Outcome four – consumers take out suitable and good value mortgages

The FSA’s analysis suggests consumers have continued to ‘make efficient purchasing decisions since regulation, although there is no evidence of an increase in efficiency’. The FSA says it has found ‘price dispersion remains fairly constant and there is evidence of an increase in prices’. This, the FSA says, could be put down to a competitive market and firms passing on the costs of regulation to borrowers.

The FSA does say consumers who want the best deal ‘generally need to shop around, or go to a broker who will search the market for them’. It asked consumers which information and advice sources they found helpful when considering which mortgage to take. Of greatest importance were IFAs and intermediaries. 57 per cent of consumers used an intermediary – an increase on 2003 where the figure for a similar survey (Source: GfK FRS) was 42 per cent. Product sales data (PSD) from lenders shows that ‘intermediated sales now represent approximately 58 per cent of the market’. Pleasingly, 94 per cent of mystery shoppers who saw a broker thought the firm was professional and 78 per cent would recommend the broker they saw. The positive impact of mortgage brokers in the market can be seen from these figures.

The conclusions only relate to the prime mortgage market but overall, the FSA says ‘where firms comply with the requirements set out in MCOB’ the mortgage regime is operating effectively. The FSA says there are ‘pockets of non-compliance’ and is disappointed that some of these ‘relate to the basic requirements of the disclosure regime’.

The pleasing news is there will be no MCOB changes as a result of stage one of this review. The FSA is ‘mindful that any future changes to MCOB will need to take account of any proposals in the European Commission’s White Paper on mortgages due in 2007’. The FSA will be discussing with stakeholders any areas of MCOB which could be simplified alongside its move to a more principles-based regulatory regime. AMI has long supported the need for industry stability at this time and believe the FSA’s decision not to make any changes is the right one.
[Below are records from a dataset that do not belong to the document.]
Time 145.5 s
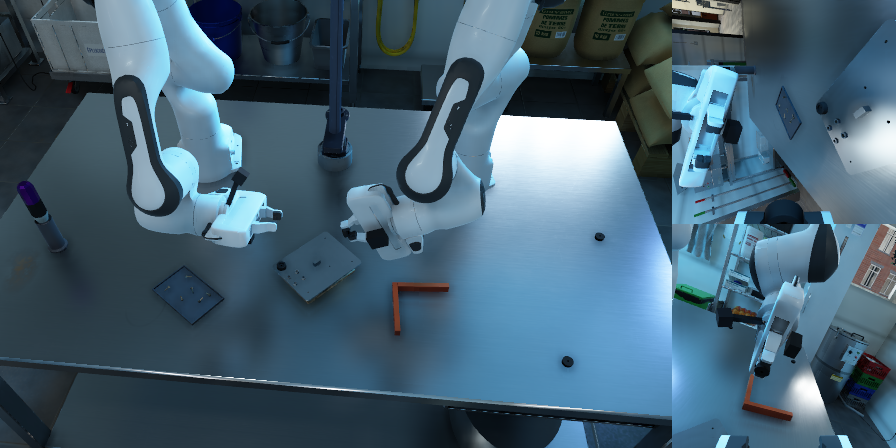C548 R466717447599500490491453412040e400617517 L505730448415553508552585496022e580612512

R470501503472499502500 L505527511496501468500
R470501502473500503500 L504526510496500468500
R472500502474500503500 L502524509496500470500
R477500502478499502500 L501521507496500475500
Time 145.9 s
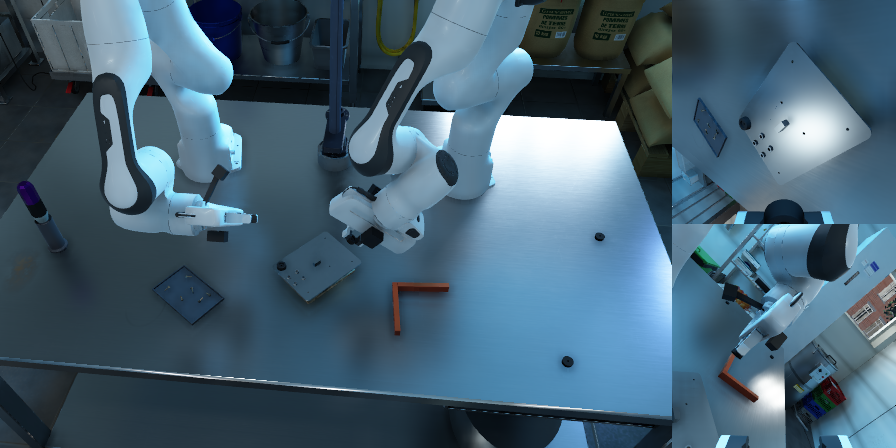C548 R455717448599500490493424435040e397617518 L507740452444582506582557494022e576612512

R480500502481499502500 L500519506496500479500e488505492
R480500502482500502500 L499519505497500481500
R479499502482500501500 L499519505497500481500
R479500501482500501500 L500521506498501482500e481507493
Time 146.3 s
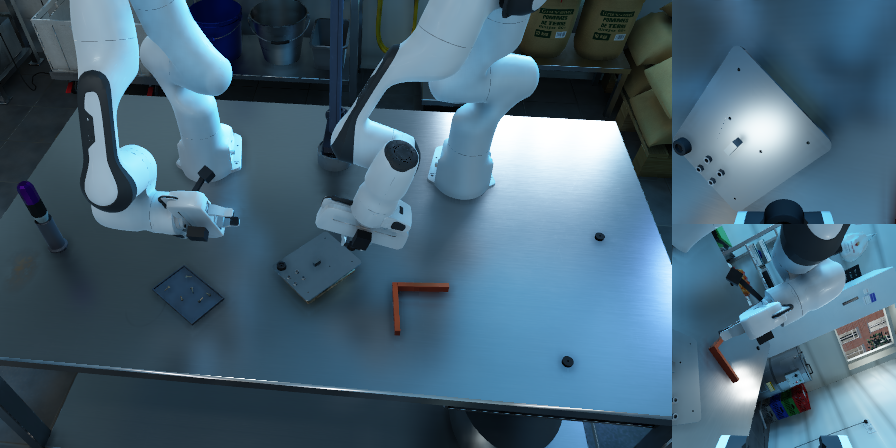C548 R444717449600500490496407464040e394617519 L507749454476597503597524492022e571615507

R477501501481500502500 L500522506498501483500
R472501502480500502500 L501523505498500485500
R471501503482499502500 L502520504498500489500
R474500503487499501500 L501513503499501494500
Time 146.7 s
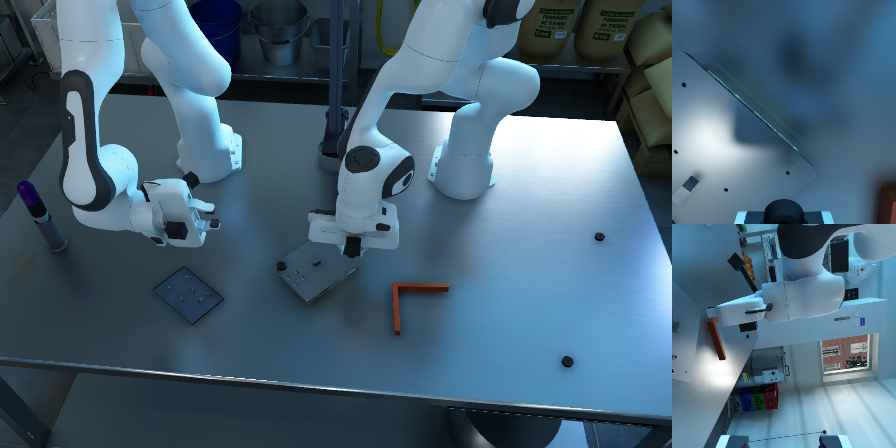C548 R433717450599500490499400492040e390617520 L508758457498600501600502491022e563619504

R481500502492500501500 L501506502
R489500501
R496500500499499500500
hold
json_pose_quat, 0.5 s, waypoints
The FSA clearly has one eye on the White Paper and has decided to hold any potential MCOB changes until its publication.

We feel it would have been of more benefit if the FSA had compared pre-regulation advice and sales with the post-regulation process. This would have given the industry a better idea of the impact of regulation and whether consumers were seeing the true benefits the rules were supposed to bring.